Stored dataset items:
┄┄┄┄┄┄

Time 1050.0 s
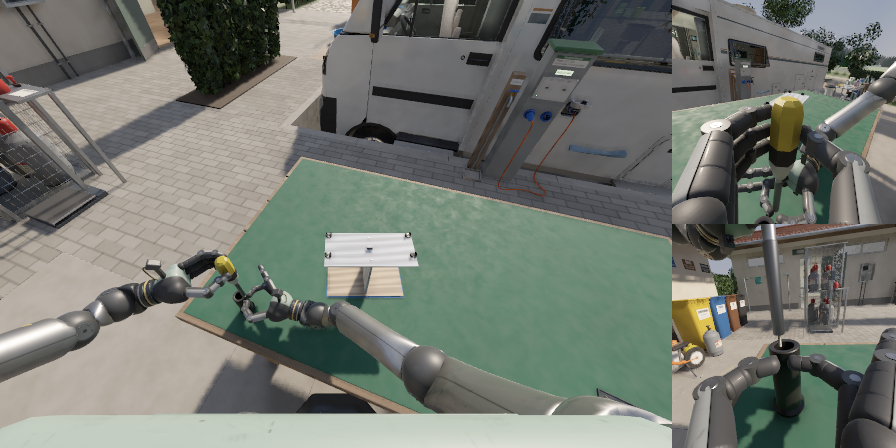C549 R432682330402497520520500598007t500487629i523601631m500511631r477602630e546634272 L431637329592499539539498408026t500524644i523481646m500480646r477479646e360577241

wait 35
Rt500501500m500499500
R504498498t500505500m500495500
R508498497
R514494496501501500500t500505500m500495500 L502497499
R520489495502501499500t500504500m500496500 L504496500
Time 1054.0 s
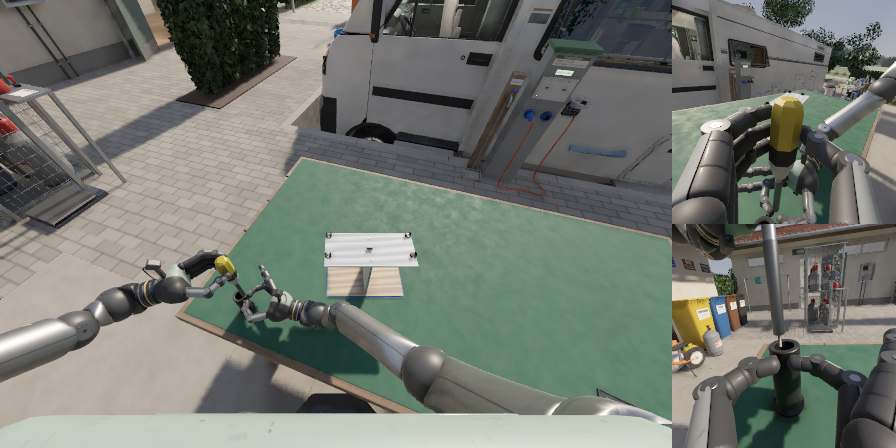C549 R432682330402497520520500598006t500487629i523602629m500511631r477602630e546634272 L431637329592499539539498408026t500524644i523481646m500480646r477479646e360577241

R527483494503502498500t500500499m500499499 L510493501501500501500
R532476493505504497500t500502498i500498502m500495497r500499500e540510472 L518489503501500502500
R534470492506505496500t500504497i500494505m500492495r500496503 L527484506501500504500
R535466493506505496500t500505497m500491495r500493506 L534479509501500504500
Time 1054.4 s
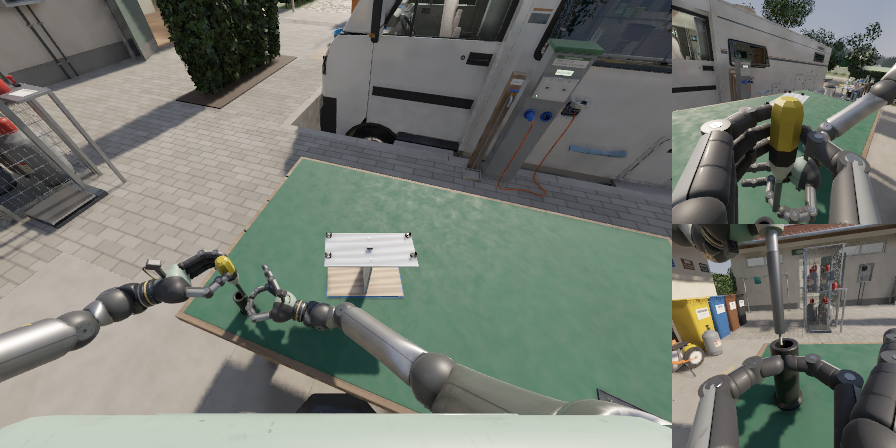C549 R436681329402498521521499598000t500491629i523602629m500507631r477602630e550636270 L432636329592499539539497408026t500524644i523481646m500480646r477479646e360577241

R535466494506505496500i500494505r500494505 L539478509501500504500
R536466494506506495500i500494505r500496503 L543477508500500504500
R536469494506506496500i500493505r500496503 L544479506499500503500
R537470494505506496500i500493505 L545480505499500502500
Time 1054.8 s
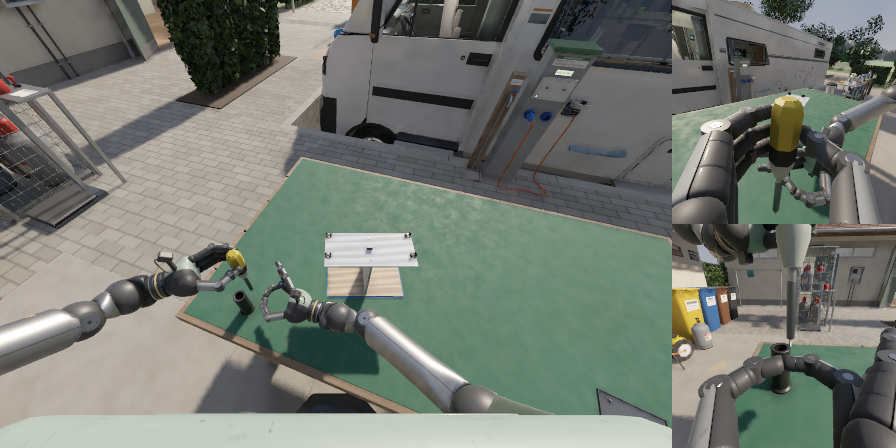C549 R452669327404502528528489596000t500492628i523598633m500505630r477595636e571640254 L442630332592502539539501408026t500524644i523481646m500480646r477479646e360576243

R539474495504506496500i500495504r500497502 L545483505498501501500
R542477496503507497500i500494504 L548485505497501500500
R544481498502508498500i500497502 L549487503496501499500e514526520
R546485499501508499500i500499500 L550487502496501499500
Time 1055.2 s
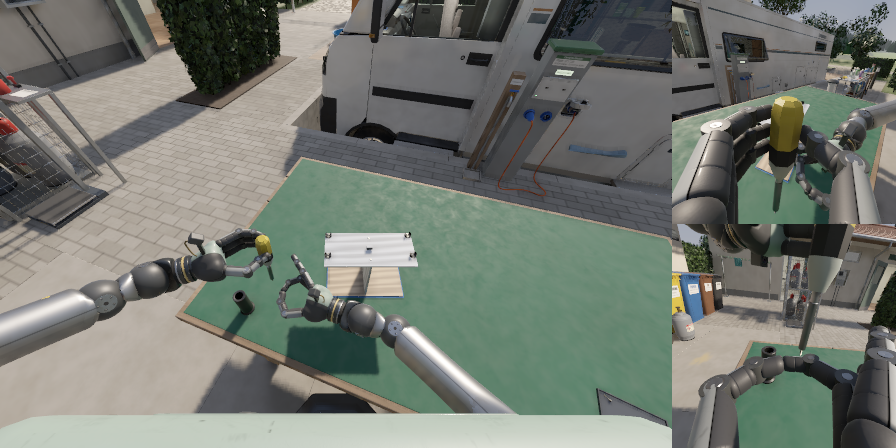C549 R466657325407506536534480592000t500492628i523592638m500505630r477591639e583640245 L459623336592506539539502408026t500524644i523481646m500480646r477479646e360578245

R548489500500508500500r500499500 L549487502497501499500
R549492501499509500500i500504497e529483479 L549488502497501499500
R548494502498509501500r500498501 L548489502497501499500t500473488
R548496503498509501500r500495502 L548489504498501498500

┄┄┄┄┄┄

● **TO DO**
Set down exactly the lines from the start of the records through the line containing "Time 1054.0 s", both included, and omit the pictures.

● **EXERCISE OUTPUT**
Time 1050.0 s
C549 R432682330402497520520500598007t500487629i523601631m500511631r477602630e546634272 L431637329592499539539498408026t500524644i523481646m500480646r477479646e360577241

wait 35
Rt500501500m500499500
R504498498t500505500m500495500
R508498497
R514494496501501500500t500505500m500495500 L502497499
R520489495502501499500t500504500m500496500 L504496500
Time 1054.0 s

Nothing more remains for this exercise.